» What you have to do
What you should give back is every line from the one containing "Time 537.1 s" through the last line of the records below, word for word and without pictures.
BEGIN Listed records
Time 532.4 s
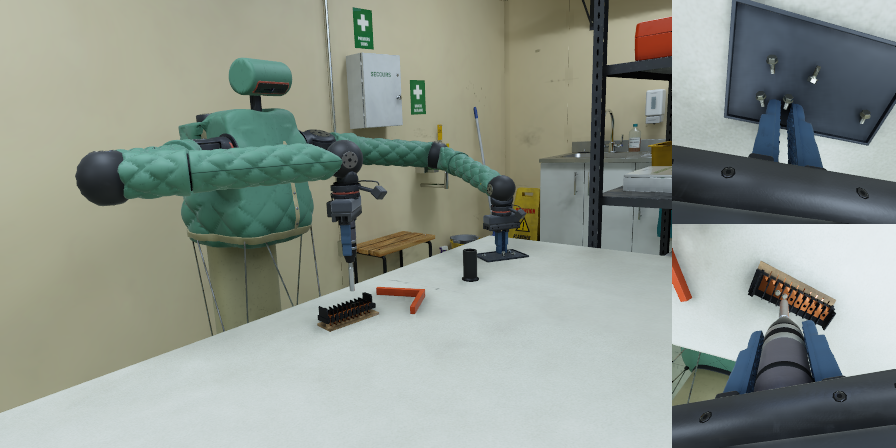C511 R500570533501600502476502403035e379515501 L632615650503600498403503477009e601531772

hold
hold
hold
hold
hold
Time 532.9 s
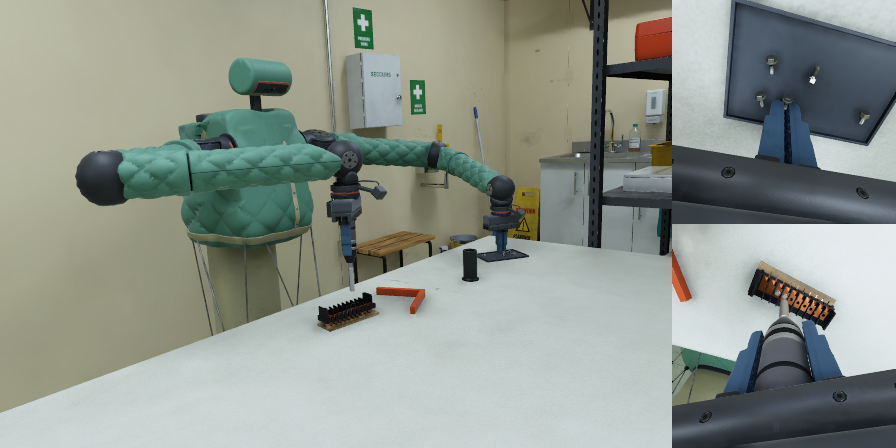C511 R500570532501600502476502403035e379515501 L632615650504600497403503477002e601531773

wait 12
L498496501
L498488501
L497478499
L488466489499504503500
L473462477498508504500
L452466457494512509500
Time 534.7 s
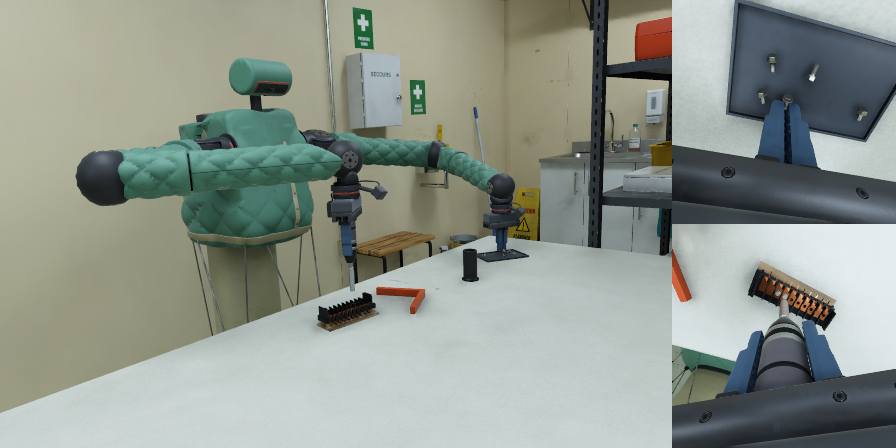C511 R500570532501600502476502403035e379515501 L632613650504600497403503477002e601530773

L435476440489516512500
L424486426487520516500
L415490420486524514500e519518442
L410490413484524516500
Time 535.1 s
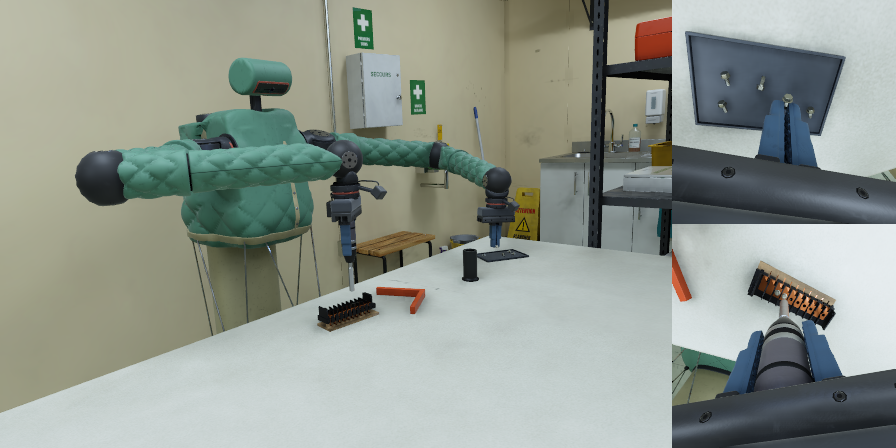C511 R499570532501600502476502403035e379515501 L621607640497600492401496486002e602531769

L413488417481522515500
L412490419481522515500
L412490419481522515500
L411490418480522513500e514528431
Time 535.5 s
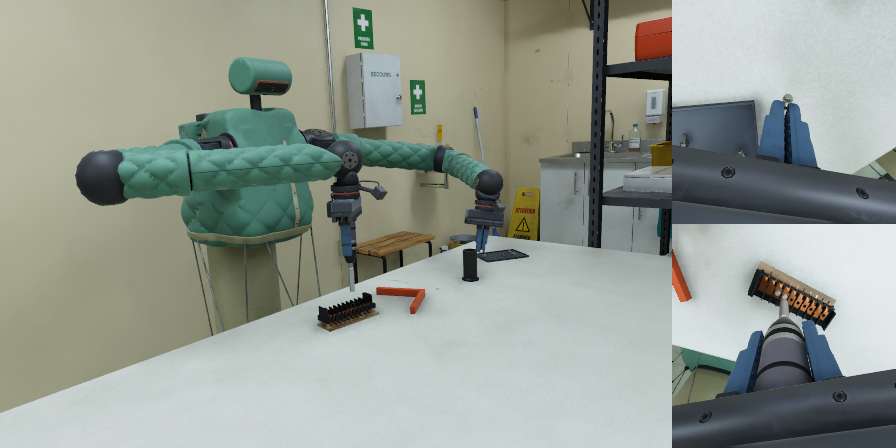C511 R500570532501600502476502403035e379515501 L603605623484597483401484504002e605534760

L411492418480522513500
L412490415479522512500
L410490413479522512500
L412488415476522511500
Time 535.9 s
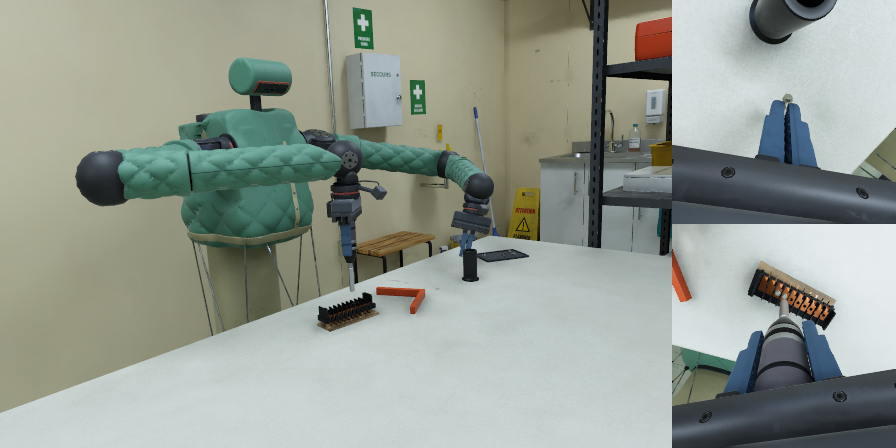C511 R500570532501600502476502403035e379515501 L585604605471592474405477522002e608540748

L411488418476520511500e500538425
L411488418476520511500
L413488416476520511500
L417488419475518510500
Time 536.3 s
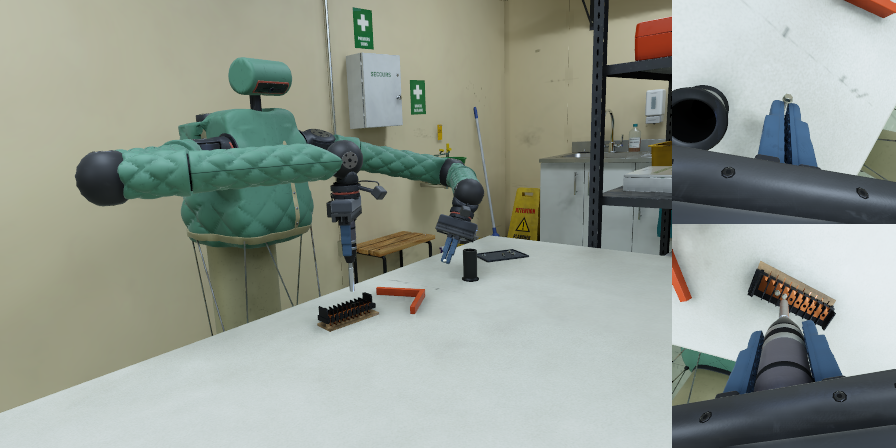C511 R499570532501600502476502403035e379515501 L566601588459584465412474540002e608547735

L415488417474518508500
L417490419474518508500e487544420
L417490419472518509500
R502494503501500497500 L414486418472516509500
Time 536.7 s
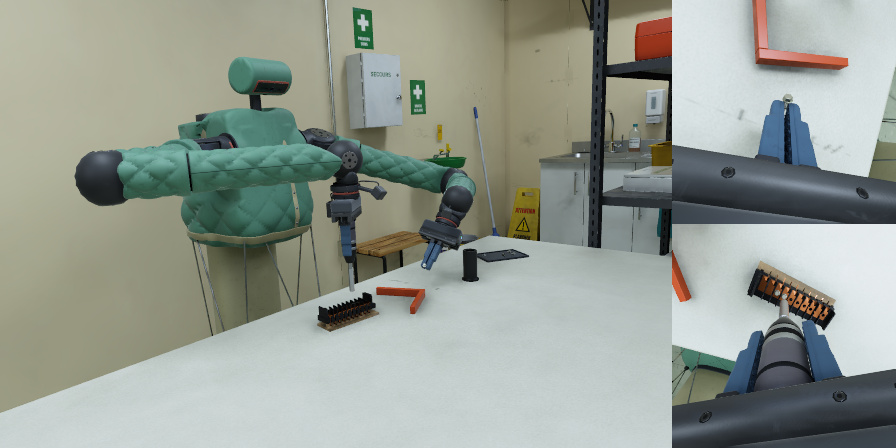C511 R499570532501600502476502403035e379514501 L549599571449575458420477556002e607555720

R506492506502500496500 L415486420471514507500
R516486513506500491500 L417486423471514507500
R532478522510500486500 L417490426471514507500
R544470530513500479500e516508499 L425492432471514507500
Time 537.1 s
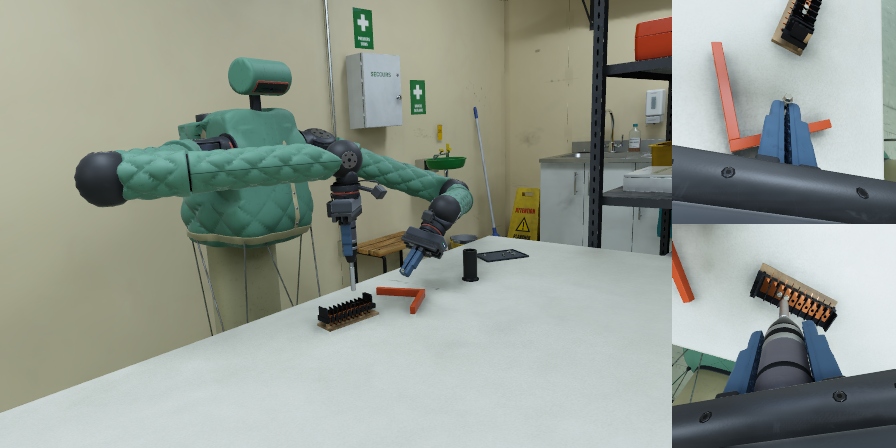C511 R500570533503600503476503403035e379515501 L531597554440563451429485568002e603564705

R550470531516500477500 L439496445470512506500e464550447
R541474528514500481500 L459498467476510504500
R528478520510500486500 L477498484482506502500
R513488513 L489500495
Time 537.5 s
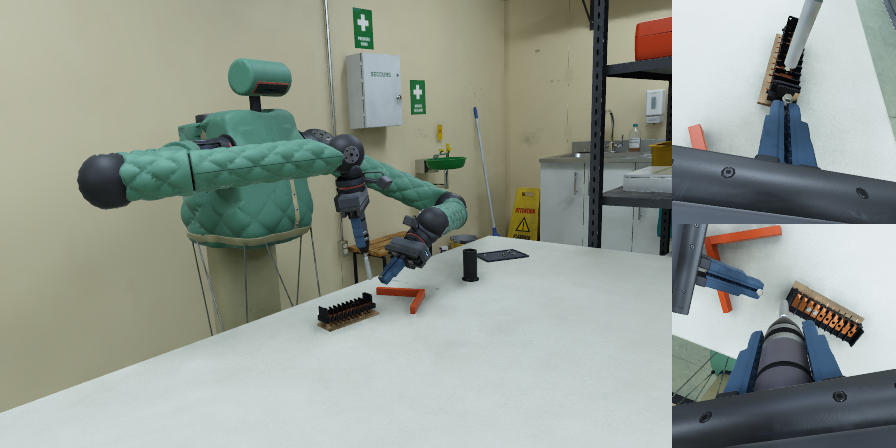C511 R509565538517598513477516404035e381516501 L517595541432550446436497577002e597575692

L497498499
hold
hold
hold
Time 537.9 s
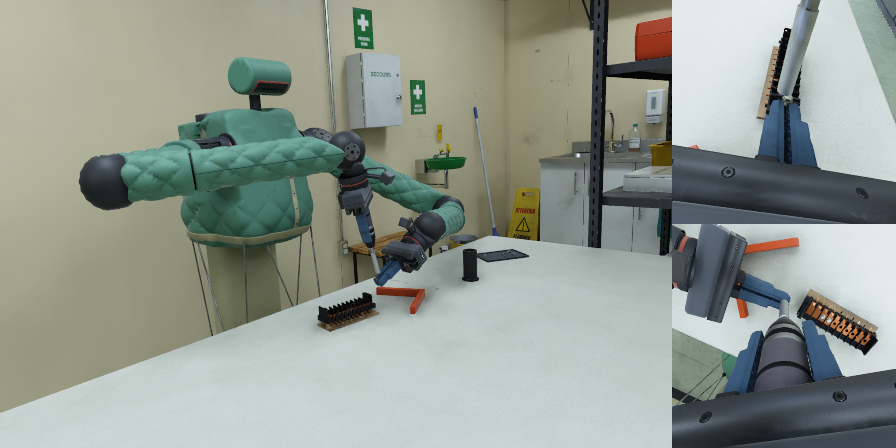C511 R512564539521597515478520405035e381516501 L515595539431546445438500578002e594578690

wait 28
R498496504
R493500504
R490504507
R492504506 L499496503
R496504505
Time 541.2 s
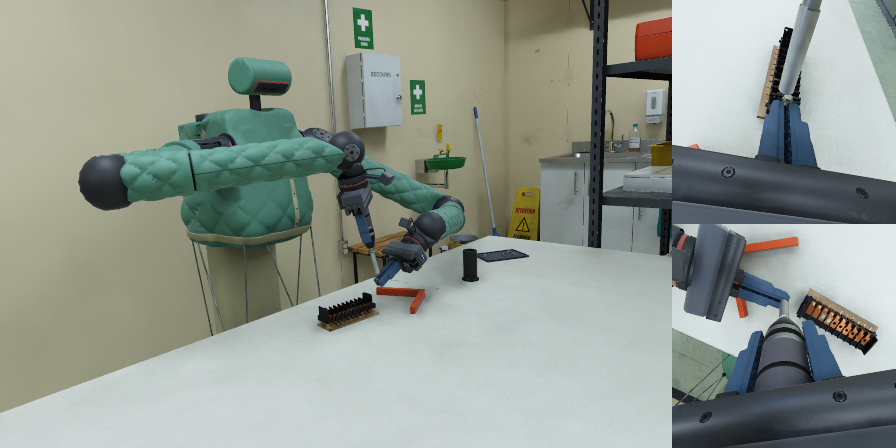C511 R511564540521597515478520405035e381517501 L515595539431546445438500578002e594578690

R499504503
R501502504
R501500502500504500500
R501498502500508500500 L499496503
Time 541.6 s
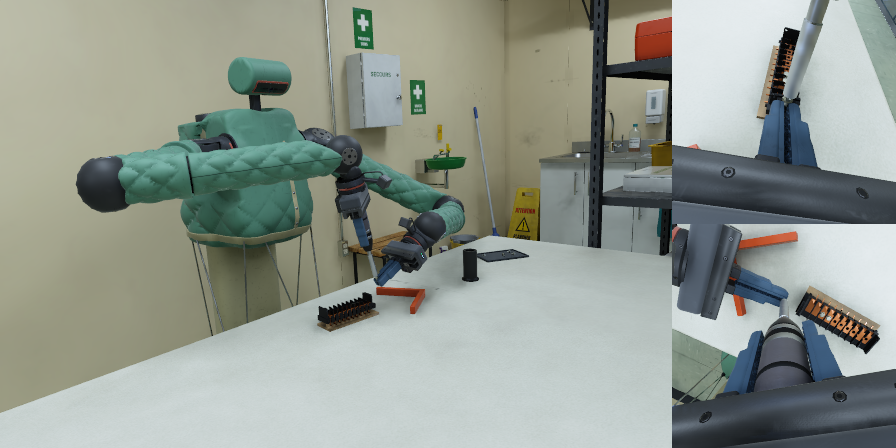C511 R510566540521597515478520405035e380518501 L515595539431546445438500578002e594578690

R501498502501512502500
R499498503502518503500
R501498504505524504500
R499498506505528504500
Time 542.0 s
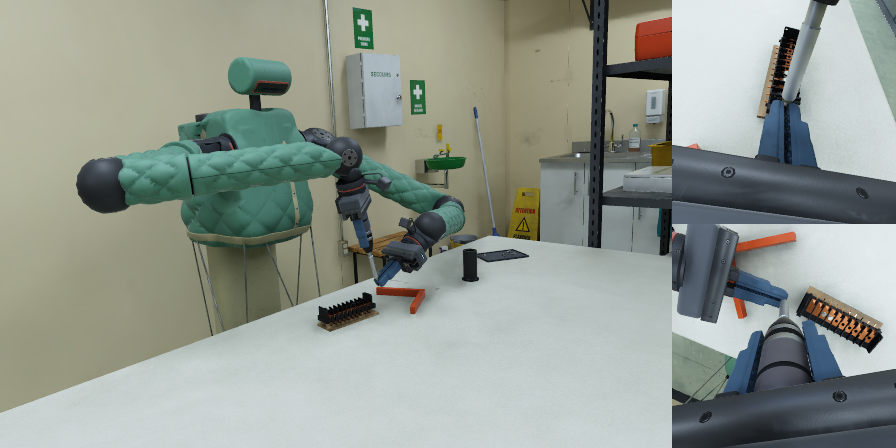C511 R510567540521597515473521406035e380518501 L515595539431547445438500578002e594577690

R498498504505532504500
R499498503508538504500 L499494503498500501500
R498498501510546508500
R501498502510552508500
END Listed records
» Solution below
Time 537.1 s
C511 R500570533503600503476503403035e379515501 L531597554440563451429485568002e603564705

R550470531516500477500 L439496445470512506500e464550447
R541474528514500481500 L459498467476510504500
R528478520510500486500 L477498484482506502500
R513488513 L489500495
Time 537.5 s
C511 R509565538517598513477516404035e381516501 L517595541432550446436497577002e597575692

L497498499
hold
hold
hold
Time 537.9 s
C511 R512564539521597515478520405035e381516501 L515595539431546445438500578002e594578690

wait 28
R498496504
R493500504
R490504507
R492504506 L499496503
R496504505
Time 541.2 s
C511 R511564540521597515478520405035e381517501 L515595539431546445438500578002e594578690

R499504503
R501502504
R501500502500504500500
R501498502500508500500 L499496503
Time 541.6 s
C511 R510566540521597515478520405035e380518501 L515595539431546445438500578002e594578690

R501498502501512502500
R499498503502518503500
R501498504505524504500
R499498506505528504500
Time 542.0 s
C511 R510567540521597515473521406035e380518501 L515595539431547445438500578002e594577690

R498498504505532504500
R499498503508538504500 L499494503498500501500
R498498501510546508500
R501498502510552508500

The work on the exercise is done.